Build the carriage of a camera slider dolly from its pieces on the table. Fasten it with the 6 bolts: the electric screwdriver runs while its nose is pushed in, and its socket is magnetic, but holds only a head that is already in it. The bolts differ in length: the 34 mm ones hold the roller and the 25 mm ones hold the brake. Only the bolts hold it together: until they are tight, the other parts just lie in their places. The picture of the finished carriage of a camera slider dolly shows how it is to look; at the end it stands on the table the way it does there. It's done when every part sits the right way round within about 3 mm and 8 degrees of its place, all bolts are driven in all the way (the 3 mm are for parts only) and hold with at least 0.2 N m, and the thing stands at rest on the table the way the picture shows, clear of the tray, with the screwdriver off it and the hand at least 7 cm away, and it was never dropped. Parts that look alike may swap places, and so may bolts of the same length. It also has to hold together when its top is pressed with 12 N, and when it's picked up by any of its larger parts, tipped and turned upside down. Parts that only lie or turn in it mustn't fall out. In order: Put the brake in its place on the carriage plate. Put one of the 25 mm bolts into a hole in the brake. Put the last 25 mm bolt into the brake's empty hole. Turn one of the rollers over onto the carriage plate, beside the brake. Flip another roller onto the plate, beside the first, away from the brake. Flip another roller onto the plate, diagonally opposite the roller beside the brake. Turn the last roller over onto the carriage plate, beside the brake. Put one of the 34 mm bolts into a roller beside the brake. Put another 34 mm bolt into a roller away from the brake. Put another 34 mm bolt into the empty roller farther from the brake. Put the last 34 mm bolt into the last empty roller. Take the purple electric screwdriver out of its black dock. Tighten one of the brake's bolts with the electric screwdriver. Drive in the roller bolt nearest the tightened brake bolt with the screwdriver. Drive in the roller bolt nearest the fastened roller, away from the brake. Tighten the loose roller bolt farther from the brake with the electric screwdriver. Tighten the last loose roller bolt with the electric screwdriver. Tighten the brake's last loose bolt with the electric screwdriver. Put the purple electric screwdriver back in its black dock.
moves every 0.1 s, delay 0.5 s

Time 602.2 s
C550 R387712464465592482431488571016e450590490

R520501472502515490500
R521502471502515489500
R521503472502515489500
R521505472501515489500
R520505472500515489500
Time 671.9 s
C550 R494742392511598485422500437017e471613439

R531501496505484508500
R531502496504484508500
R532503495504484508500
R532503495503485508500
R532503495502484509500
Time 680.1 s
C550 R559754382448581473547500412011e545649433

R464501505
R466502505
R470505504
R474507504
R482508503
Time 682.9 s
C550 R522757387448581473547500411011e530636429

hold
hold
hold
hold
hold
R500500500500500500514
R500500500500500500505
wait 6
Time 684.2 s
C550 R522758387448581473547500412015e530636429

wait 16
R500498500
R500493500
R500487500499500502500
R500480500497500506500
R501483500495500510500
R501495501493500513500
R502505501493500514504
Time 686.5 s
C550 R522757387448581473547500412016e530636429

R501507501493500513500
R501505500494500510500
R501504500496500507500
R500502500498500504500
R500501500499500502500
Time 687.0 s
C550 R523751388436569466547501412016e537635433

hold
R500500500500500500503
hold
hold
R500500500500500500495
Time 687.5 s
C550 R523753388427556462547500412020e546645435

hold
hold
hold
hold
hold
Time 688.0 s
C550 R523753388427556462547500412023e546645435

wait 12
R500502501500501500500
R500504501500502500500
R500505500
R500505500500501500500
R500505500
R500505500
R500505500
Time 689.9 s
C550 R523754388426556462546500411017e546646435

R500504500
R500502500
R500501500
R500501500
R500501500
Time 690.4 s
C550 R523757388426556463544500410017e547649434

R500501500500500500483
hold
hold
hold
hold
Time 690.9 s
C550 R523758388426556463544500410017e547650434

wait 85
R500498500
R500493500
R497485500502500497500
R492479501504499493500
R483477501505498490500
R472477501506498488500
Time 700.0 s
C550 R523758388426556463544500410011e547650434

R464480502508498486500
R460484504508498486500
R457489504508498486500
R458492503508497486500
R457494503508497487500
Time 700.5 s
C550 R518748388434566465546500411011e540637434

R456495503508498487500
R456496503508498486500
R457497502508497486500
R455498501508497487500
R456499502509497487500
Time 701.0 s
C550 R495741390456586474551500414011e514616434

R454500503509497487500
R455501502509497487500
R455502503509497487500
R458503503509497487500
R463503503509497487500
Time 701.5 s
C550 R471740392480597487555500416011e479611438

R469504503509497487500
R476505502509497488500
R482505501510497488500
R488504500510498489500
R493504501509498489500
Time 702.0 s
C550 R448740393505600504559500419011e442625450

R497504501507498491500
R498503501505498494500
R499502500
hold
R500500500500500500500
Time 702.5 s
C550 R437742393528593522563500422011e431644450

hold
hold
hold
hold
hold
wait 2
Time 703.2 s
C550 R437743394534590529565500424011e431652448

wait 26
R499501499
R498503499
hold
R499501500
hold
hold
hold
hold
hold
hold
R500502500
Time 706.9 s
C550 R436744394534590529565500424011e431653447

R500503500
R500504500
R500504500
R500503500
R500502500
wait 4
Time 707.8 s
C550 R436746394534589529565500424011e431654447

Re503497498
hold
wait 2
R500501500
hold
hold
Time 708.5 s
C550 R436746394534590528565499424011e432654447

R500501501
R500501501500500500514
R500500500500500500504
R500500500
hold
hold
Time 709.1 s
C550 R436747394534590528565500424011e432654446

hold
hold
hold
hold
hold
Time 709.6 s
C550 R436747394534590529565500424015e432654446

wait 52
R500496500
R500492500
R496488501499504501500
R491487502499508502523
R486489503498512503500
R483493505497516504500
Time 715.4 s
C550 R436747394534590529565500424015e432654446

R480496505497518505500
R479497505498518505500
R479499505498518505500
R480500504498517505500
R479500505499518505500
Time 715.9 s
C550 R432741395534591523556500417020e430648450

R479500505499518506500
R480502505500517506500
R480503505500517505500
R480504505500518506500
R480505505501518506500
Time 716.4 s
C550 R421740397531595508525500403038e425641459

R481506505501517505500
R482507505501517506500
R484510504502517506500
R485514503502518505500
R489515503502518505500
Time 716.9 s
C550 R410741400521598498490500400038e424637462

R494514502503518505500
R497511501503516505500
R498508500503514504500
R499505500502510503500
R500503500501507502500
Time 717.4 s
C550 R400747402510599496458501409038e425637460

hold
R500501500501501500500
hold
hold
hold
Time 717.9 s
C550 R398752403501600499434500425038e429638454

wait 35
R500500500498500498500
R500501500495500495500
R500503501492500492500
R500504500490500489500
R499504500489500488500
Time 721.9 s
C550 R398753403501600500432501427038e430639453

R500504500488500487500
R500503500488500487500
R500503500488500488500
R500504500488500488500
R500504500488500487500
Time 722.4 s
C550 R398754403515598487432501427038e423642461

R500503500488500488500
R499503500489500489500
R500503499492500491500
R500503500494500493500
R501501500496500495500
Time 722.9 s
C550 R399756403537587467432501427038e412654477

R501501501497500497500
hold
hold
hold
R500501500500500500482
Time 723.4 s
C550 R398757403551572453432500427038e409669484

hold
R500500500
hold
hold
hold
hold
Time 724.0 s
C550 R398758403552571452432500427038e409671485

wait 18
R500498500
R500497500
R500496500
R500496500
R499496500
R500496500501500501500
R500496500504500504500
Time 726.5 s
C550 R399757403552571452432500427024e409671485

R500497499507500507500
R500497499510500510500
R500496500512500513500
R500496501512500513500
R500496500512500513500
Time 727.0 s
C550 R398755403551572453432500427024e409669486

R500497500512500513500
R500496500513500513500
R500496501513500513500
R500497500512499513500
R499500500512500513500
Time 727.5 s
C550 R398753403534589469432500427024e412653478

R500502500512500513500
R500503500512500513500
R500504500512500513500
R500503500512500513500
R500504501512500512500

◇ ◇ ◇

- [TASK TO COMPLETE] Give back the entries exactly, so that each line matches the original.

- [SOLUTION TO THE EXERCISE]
Build the carriage of a camera slider dolly from its pieces on the table. Fasten it with the 6 bolts: the electric screwdriver runs while its nose is pushed in, and its socket is magnetic, but holds only a head that is already in it. The bolts differ in length: the 34 mm ones hold the roller and the 25 mm ones hold the brake. Only the bolts hold it together: until they are tight, the other parts just lie in their places. The picture of the finished carriage of a camera slider dolly shows how it is to look; at the end it stands on the table the way it does there. It's done when every part sits the right way round within about 3 mm and 8 degrees of its place, all bolts are driven in all the way (the 3 mm are for parts only) and hold with at least 0.2 N m, and the thing stands at rest on the table the way the picture shows, clear of the tray, with the screwdriver off it and the hand at least 7 cm away, and it was never dropped. Parts that look alike may swap places, and so may bolts of the same length. It also has to hold together when its top is pressed with 12 N, and when it's picked up by any of its larger parts, tipped and turned upside down. Parts that only lie or turn in it mustn't fall out. In order: Put the brake in its place on the carriage plate. Put one of the 25 mm bolts into a hole in the brake. Put the last 25 mm bolt into the brake's empty hole. Turn one of the rollers over onto the carriage plate, beside the brake. Flip another roller onto the plate, beside the first, away from the brake. Flip another roller onto the plate, diagonally opposite the roller beside the brake. Turn the last roller over onto the carriage plate, beside the brake. Put one of the 34 mm bolts into a roller beside the brake. Put another 34 mm bolt into a roller away from the brake. Put another 34 mm bolt into the empty roller farther from the brake. Put the last 34 mm bolt into the last empty roller. Take the purple electric screwdriver out of its black dock. Tighten one of the brake's bolts with the electric screwdriver. Drive in the roller bolt nearest the tightened brake bolt with the screwdriver. Drive in the roller bolt nearest the fastened roller, away from the brake. Tighten the loose roller bolt farther from the brake with the electric screwdriver. Tighten the last loose roller bolt with the electric screwdriver. Tighten the brake's last loose bolt with the electric screwdriver. Put the purple electric screwdriver back in its black dock.
moves every 0.1 s, delay 0.5 s

Time 602.2 s
C550 R387712464465592482431488571016e450590490

R520501472502515490500
R521502471502515489500
R521503472502515489500
R521505472501515489500
R520505472500515489500
Time 671.9 s
C550 R494742392511598485422500437017e471613439

R531501496505484508500
R531502496504484508500
R532503495504484508500
R532503495503485508500
R532503495502484509500
Time 680.1 s
C550 R559754382448581473547500412011e545649433

R464501505
R466502505
R470505504
R474507504
R482508503
Time 682.9 s
C550 R522757387448581473547500411011e530636429

hold
hold
hold
hold
hold
R500500500500500500514
R500500500500500500505
wait 6
Time 684.2 s
C550 R522758387448581473547500412015e530636429

wait 16
R500498500
R500493500
R500487500499500502500
R500480500497500506500
R501483500495500510500
R501495501493500513500
R502505501493500514504
Time 686.5 s
C550 R522757387448581473547500412016e530636429

R501507501493500513500
R501505500494500510500
R501504500496500507500
R500502500498500504500
R500501500499500502500
Time 687.0 s
C550 R523751388436569466547501412016e537635433

hold
R500500500500500500503
hold
hold
R500500500500500500495
Time 687.5 s
C550 R523753388427556462547500412020e546645435

hold
hold
hold
hold
hold
Time 688.0 s
C550 R523753388427556462547500412023e546645435

wait 12
R500502501500501500500
R500504501500502500500
R500505500
R500505500500501500500
R500505500
R500505500
R500505500
Time 689.9 s
C550 R523754388426556462546500411017e546646435

R500504500
R500502500
R500501500
R500501500
R500501500
Time 690.4 s
C550 R523757388426556463544500410017e547649434

R500501500500500500483
hold
hold
hold
hold
Time 690.9 s
C550 R523758388426556463544500410017e547650434

wait 85
R500498500
R500493500
R497485500502500497500
R492479501504499493500
R483477501505498490500
R472477501506498488500
Time 700.0 s
C550 R523758388426556463544500410011e547650434

R464480502508498486500
R460484504508498486500
R457489504508498486500
R458492503508497486500
R457494503508497487500
Time 700.5 s
C550 R518748388434566465546500411011e540637434

R456495503508498487500
R456496503508498486500
R457497502508497486500
R455498501508497487500
R456499502509497487500
Time 701.0 s
C550 R495741390456586474551500414011e514616434

R454500503509497487500
R455501502509497487500
R455502503509497487500
R458503503509497487500
R463503503509497487500
Time 701.5 s
C550 R471740392480597487555500416011e479611438

R469504503509497487500
R476505502509497488500
R482505501510497488500
R488504500510498489500
R493504501509498489500
Time 702.0 s
C550 R448740393505600504559500419011e442625450

R497504501507498491500
R498503501505498494500
R499502500
hold
R500500500500500500500
Time 702.5 s
C550 R437742393528593522563500422011e431644450

hold
hold
hold
hold
hold
wait 2
Time 703.2 s
C550 R437743394534590529565500424011e431652448

wait 26
R499501499
R498503499
hold
R499501500
hold
hold
hold
hold
hold
hold
R500502500
Time 706.9 s
C550 R436744394534590529565500424011e431653447

R500503500
R500504500
R500504500
R500503500
R500502500
wait 4
Time 707.8 s
C550 R436746394534589529565500424011e431654447

Re503497498
hold
wait 2
R500501500
hold
hold
Time 708.5 s
C550 R436746394534590528565499424011e432654447

R500501501
R500501501500500500514
R500500500500500500504
R500500500
hold
hold
Time 709.1 s
C550 R436747394534590528565500424011e432654446

hold
hold
hold
hold
hold
Time 709.6 s
C550 R436747394534590529565500424015e432654446

wait 52
R500496500
R500492500
R496488501499504501500
R491487502499508502523
R486489503498512503500
R483493505497516504500
Time 715.4 s
C550 R436747394534590529565500424015e432654446

R480496505497518505500
R479497505498518505500
R479499505498518505500
R480500504498517505500
R479500505499518505500
Time 715.9 s
C550 R432741395534591523556500417020e430648450

R479500505499518506500
R480502505500517506500
R480503505500517505500
R480504505500518506500
R480505505501518506500
Time 716.4 s
C550 R421740397531595508525500403038e425641459

R481506505501517505500
R482507505501517506500
R484510504502517506500
R485514503502518505500
R489515503502518505500
Time 716.9 s
C550 R410741400521598498490500400038e424637462

R494514502503518505500
R497511501503516505500
R498508500503514504500
R499505500502510503500
R500503500501507502500
Time 717.4 s
C550 R400747402510599496458501409038e425637460

hold
R500501500501501500500
hold
hold
hold
Time 717.9 s
C550 R398752403501600499434500425038e429638454

wait 35
R500500500498500498500
R500501500495500495500
R500503501492500492500
R500504500490500489500
R499504500489500488500
Time 721.9 s
C550 R398753403501600500432501427038e430639453

R500504500488500487500
R500503500488500487500
R500503500488500488500
R500504500488500488500
R500504500488500487500
Time 722.4 s
C550 R398754403515598487432501427038e423642461

R500503500488500488500
R499503500489500489500
R500503499492500491500
R500503500494500493500
R501501500496500495500
Time 722.9 s
C550 R399756403537587467432501427038e412654477

R501501501497500497500
hold
hold
hold
R500501500500500500482
Time 723.4 s
C550 R398757403551572453432500427038e409669484

hold
R500500500
hold
hold
hold
hold
Time 724.0 s
C550 R398758403552571452432500427038e409671485

wait 18
R500498500
R500497500
R500496500
R500496500
R499496500
R500496500501500501500
R500496500504500504500
Time 726.5 s
C550 R399757403552571452432500427024e409671485

R500497499507500507500
R500497499510500510500
R500496500512500513500
R500496501512500513500
R500496500512500513500
Time 727.0 s
C550 R398755403551572453432500427024e409669486

R500497500512500513500
R500496500513500513500
R500496501513500513500
R500497500512499513500
R499500500512500513500
Time 727.5 s
C550 R398753403534589469432500427024e412653478

R500502500512500513500
R500503500512500513500
R500504500512500513500
R500503500512500513500
R500504501512500512500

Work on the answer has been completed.